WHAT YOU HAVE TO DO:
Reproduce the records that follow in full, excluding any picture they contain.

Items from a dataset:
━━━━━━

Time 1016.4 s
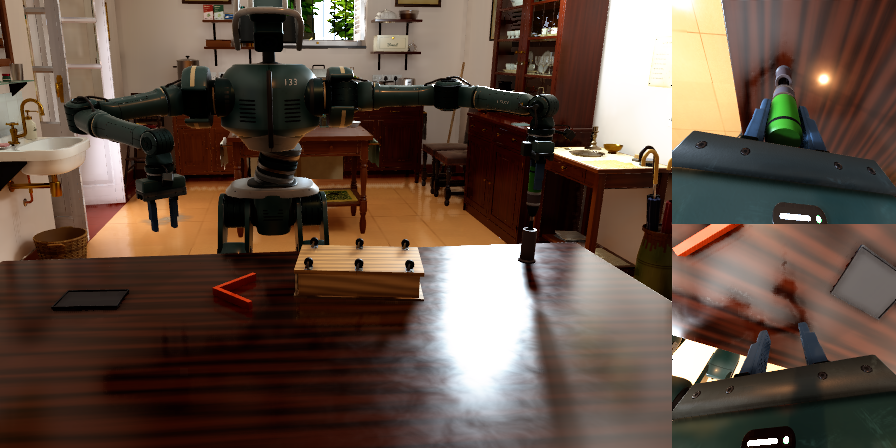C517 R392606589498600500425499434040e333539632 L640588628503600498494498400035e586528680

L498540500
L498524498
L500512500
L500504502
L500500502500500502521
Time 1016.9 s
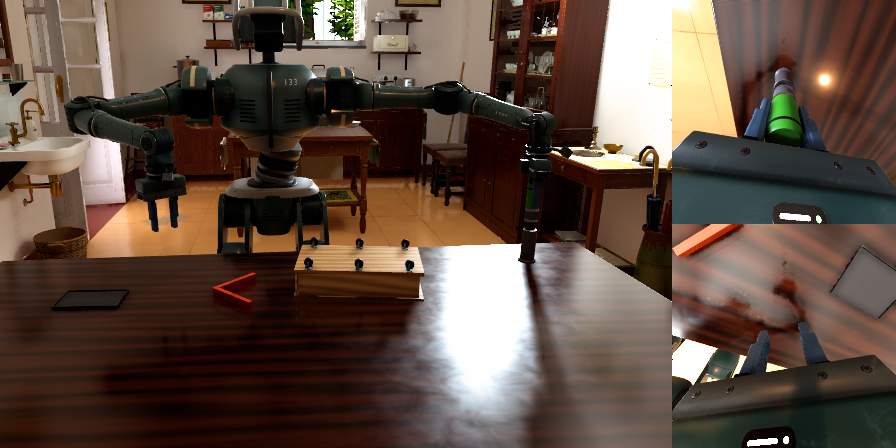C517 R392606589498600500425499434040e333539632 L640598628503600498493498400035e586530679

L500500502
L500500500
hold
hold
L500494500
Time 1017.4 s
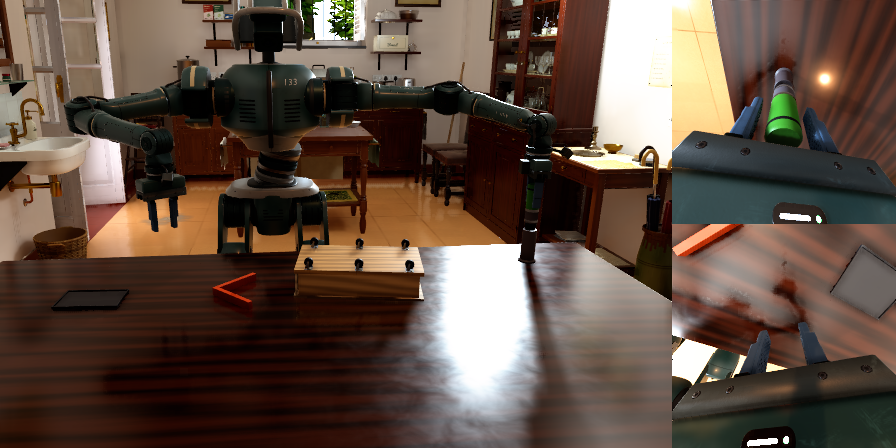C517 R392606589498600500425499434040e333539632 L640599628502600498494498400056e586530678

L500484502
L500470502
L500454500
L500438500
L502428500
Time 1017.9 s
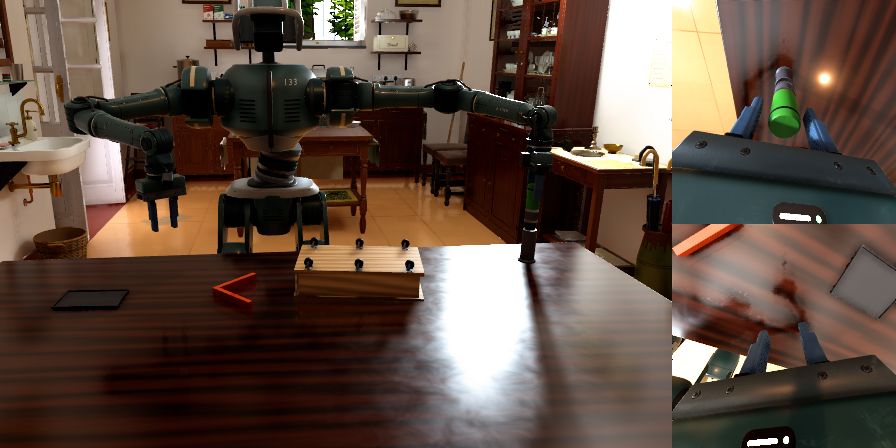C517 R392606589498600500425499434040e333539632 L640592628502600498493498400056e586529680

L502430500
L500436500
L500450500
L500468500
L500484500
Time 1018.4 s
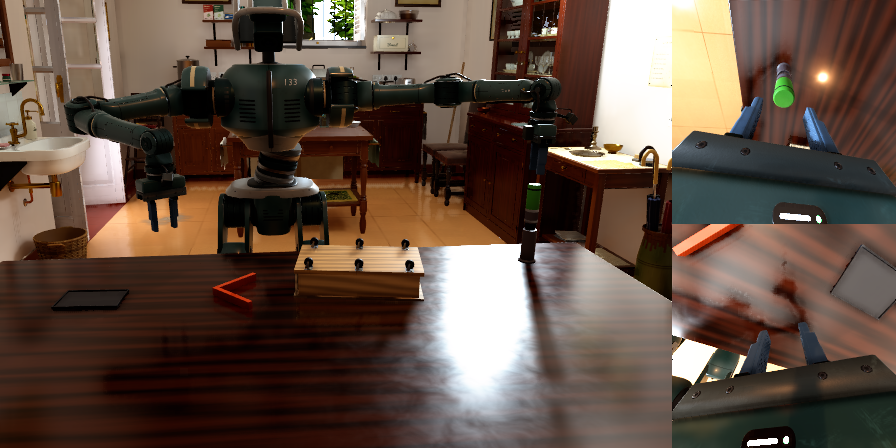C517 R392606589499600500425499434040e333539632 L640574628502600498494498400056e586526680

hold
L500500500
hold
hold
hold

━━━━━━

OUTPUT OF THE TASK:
Time 1016.4 s
C517 R392606589498600500425499434040e333539632 L640588628503600498494498400035e586528680

L498540500
L498524498
L500512500
L500504502
L500500502500500502521
Time 1016.9 s
C517 R392606589498600500425499434040e333539632 L640598628503600498493498400035e586530679

L500500502
L500500500
hold
hold
L500494500
Time 1017.4 s
C517 R392606589498600500425499434040e333539632 L640599628502600498494498400056e586530678

L500484502
L500470502
L500454500
L500438500
L502428500
Time 1017.9 s
C517 R392606589498600500425499434040e333539632 L640592628502600498493498400056e586529680

L502430500
L500436500
L500450500
L500468500
L500484500
Time 1018.4 s
C517 R392606589499600500425499434040e333539632 L640574628502600498494498400056e586526680

hold
L500500500
hold
hold
hold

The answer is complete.